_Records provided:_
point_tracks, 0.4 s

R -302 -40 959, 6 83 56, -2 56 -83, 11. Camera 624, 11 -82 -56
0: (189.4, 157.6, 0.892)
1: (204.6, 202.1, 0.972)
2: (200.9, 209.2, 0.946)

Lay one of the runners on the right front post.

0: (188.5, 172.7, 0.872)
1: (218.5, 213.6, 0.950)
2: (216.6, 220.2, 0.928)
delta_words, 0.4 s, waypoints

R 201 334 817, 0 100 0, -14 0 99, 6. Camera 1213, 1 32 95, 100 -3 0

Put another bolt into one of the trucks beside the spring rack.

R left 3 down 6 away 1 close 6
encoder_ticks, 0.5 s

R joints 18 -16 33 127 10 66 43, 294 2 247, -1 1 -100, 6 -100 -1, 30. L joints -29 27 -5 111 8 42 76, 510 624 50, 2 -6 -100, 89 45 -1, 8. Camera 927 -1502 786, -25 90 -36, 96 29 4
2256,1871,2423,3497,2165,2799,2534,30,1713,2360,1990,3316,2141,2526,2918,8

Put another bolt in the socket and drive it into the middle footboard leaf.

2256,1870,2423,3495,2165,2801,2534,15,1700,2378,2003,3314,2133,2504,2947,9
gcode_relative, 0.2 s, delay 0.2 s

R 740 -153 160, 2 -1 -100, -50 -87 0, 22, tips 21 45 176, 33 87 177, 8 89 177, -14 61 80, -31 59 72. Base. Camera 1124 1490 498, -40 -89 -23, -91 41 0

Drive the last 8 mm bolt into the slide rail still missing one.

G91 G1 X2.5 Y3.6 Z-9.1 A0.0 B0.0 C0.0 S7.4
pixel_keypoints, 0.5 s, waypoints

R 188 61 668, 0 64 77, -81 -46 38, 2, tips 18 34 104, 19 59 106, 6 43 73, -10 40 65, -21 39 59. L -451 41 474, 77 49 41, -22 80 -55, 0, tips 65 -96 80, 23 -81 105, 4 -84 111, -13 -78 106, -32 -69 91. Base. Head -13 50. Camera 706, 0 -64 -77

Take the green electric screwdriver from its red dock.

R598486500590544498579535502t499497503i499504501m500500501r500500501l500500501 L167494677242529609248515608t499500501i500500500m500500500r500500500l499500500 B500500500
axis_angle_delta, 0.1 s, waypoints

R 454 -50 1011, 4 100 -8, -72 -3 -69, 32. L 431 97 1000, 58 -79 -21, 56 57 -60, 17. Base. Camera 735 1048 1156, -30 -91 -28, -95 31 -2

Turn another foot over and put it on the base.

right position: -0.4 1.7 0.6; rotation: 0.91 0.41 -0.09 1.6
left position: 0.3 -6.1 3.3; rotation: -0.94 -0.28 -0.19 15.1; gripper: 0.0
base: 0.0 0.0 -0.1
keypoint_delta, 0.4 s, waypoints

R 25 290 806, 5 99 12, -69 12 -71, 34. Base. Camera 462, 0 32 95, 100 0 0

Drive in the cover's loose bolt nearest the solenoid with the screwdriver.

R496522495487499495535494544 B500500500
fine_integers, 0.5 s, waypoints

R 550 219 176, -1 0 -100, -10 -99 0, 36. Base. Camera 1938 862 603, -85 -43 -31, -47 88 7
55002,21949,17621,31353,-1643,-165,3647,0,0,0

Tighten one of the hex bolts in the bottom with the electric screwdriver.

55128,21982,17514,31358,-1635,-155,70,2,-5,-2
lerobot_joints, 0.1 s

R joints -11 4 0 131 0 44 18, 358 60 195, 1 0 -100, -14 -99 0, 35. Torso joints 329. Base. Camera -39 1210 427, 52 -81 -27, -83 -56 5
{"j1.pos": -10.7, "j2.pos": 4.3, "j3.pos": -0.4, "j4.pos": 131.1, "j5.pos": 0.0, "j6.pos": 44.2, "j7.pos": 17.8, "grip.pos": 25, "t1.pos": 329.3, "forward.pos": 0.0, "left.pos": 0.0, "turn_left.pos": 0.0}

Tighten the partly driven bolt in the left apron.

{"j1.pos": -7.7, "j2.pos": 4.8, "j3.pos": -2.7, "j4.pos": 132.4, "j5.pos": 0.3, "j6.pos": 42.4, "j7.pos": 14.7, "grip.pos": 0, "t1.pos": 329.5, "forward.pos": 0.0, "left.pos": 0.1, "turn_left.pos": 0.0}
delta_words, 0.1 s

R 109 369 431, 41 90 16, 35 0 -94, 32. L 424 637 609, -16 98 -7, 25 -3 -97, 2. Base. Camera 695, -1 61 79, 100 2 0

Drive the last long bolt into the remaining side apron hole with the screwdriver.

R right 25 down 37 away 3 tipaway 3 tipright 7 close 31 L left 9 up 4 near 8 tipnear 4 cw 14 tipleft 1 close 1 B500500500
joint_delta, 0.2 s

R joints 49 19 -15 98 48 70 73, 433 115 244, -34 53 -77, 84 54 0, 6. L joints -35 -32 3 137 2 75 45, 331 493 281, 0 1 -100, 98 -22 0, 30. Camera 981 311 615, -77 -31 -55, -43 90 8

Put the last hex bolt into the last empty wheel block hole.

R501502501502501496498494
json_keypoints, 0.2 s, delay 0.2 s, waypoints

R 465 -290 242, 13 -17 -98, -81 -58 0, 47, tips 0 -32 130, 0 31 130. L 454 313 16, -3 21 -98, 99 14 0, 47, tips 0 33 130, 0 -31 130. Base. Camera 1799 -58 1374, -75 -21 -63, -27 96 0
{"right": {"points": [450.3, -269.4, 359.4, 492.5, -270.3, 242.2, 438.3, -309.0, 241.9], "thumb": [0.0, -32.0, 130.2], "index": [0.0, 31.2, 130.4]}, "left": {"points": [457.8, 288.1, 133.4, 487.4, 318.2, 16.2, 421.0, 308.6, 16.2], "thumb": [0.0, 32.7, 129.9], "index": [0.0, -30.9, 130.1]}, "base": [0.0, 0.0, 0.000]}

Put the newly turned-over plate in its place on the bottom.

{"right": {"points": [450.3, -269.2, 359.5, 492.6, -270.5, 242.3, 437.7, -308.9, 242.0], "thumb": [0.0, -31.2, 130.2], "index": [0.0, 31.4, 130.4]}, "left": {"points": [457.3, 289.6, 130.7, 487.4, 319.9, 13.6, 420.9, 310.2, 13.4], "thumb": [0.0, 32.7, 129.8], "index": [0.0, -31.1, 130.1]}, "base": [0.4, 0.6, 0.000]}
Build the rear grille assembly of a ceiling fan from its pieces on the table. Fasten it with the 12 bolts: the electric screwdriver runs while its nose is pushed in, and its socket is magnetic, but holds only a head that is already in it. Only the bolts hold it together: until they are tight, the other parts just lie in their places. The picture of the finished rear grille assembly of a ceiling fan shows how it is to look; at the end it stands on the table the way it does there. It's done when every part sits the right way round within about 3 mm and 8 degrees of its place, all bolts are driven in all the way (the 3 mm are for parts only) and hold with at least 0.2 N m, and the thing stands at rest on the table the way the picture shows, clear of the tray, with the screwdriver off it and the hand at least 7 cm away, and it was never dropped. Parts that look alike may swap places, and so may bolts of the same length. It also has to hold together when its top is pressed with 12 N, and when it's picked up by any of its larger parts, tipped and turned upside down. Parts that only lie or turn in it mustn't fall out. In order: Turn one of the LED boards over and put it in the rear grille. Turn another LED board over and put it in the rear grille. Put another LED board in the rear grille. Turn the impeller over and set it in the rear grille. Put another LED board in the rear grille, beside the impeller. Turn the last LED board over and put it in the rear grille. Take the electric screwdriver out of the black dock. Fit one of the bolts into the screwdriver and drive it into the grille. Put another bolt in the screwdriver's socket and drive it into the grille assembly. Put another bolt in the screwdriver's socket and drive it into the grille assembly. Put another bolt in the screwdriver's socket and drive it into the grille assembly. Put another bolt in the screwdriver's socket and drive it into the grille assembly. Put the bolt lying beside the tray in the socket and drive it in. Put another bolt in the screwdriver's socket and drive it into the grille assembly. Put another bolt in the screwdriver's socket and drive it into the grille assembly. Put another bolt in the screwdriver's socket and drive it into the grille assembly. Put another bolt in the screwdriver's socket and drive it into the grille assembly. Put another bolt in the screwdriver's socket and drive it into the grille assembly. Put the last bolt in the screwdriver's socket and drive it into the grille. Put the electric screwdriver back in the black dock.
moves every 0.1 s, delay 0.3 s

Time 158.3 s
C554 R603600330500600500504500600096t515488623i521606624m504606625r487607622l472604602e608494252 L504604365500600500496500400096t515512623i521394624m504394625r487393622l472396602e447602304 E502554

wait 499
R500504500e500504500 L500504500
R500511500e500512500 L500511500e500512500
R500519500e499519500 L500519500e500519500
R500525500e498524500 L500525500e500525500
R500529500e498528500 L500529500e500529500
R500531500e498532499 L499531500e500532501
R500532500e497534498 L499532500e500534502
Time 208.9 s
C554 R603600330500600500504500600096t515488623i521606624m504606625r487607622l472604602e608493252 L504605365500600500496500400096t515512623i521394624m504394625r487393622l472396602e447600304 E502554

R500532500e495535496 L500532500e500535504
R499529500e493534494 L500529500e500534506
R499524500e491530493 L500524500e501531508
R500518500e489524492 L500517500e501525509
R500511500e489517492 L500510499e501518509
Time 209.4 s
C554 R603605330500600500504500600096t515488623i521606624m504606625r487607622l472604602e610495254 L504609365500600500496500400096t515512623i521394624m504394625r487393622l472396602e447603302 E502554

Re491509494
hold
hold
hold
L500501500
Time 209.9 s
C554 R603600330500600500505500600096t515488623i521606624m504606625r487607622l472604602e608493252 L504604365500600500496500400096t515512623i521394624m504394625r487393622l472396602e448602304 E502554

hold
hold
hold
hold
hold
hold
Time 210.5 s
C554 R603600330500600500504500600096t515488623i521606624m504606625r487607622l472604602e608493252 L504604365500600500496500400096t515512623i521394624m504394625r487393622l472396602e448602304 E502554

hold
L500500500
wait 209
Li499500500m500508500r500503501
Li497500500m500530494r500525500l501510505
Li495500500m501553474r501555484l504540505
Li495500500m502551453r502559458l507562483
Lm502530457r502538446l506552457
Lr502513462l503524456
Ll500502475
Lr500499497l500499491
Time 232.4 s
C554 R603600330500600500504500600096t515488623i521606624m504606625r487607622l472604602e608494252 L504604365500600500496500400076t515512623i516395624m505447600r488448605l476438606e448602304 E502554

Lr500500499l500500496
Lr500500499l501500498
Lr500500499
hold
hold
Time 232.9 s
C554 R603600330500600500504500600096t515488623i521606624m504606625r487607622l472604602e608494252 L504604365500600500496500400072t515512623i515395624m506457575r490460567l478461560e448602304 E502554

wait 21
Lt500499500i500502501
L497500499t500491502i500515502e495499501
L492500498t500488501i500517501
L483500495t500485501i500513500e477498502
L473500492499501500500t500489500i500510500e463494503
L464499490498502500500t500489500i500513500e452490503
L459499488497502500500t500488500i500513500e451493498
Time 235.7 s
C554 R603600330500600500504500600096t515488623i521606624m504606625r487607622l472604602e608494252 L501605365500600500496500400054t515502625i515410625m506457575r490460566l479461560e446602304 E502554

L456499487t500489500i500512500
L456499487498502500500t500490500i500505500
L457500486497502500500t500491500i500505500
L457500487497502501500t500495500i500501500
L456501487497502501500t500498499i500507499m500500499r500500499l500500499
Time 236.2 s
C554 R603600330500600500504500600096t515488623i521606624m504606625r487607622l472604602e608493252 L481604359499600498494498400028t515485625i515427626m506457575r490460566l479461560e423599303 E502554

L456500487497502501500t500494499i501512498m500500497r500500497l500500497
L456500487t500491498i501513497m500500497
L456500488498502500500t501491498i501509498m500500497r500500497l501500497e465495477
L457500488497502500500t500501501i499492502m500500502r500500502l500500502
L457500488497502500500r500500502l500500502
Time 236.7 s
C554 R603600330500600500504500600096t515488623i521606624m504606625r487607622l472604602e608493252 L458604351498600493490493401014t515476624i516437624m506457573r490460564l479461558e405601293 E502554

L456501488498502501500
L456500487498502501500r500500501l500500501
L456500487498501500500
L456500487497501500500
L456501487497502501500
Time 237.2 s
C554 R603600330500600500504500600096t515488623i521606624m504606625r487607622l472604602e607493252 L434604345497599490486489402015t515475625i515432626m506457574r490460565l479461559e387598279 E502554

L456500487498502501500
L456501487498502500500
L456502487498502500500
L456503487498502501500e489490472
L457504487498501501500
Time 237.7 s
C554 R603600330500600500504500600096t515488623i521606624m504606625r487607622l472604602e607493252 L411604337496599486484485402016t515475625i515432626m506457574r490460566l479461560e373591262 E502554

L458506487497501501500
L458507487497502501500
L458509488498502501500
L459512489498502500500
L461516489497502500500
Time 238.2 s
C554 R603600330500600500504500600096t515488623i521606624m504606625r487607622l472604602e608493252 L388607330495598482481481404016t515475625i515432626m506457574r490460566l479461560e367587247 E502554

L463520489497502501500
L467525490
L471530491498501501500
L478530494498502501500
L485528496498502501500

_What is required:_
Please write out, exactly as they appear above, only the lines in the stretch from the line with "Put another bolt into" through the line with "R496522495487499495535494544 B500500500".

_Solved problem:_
Put another bolt into one of the trucks beside the spring rack.

R left 3 down 6 away 1 close 6
encoder_ticks, 0.5 s

R joints 18 -16 33 127 10 66 43, 294 2 247, -1 1 -100, 6 -100 -1, 30. L joints -29 27 -5 111 8 42 76, 510 624 50, 2 -6 -100, 89 45 -1, 8. Camera 927 -1502 786, -25 90 -36, 96 29 4
2256,1871,2423,3497,2165,2799,2534,30,1713,2360,1990,3316,2141,2526,2918,8

Put another bolt in the socket and drive it into the middle footboard leaf.

2256,1870,2423,3495,2165,2801,2534,15,1700,2378,2003,3314,2133,2504,2947,9
gcode_relative, 0.2 s, delay 0.2 s

R 740 -153 160, 2 -1 -100, -50 -87 0, 22, tips 21 45 176, 33 87 177, 8 89 177, -14 61 80, -31 59 72. Base. Camera 1124 1490 498, -40 -89 -23, -91 41 0

Drive the last 8 mm bolt into the slide rail still missing one.

G91 G1 X2.5 Y3.6 Z-9.1 A0.0 B0.0 C0.0 S7.4
pixel_keypoints, 0.5 s, waypoints

R 188 61 668, 0 64 77, -81 -46 38, 2, tips 18 34 104, 19 59 106, 6 43 73, -10 40 65, -21 39 59. L -451 41 474, 77 49 41, -22 80 -55, 0, tips 65 -96 80, 23 -81 105, 4 -84 111, -13 -78 106, -32 -69 91. Base. Head -13 50. Camera 706, 0 -64 -77

Take the green electric screwdriver from its red dock.

R598486500590544498579535502t499497503i499504501m500500501r500500501l500500501 L167494677242529609248515608t499500501i500500500m500500500r500500500l499500500 B500500500
axis_angle_delta, 0.1 s, waypoints

R 454 -50 1011, 4 100 -8, -72 -3 -69, 32. L 431 97 1000, 58 -79 -21, 56 57 -60, 17. Base. Camera 735 1048 1156, -30 -91 -28, -95 31 -2

Turn another foot over and put it on the base.

right position: -0.4 1.7 0.6; rotation: 0.91 0.41 -0.09 1.6
left position: 0.3 -6.1 3.3; rotation: -0.94 -0.28 -0.19 15.1; gripper: 0.0
base: 0.0 0.0 -0.1
keypoint_delta, 0.4 s, waypoints

R 25 290 806, 5 99 12, -69 12 -71, 34. Base. Camera 462, 0 32 95, 100 0 0

Drive in the cover's loose bolt nearest the solenoid with the screwdriver.

R496522495487499495535494544 B500500500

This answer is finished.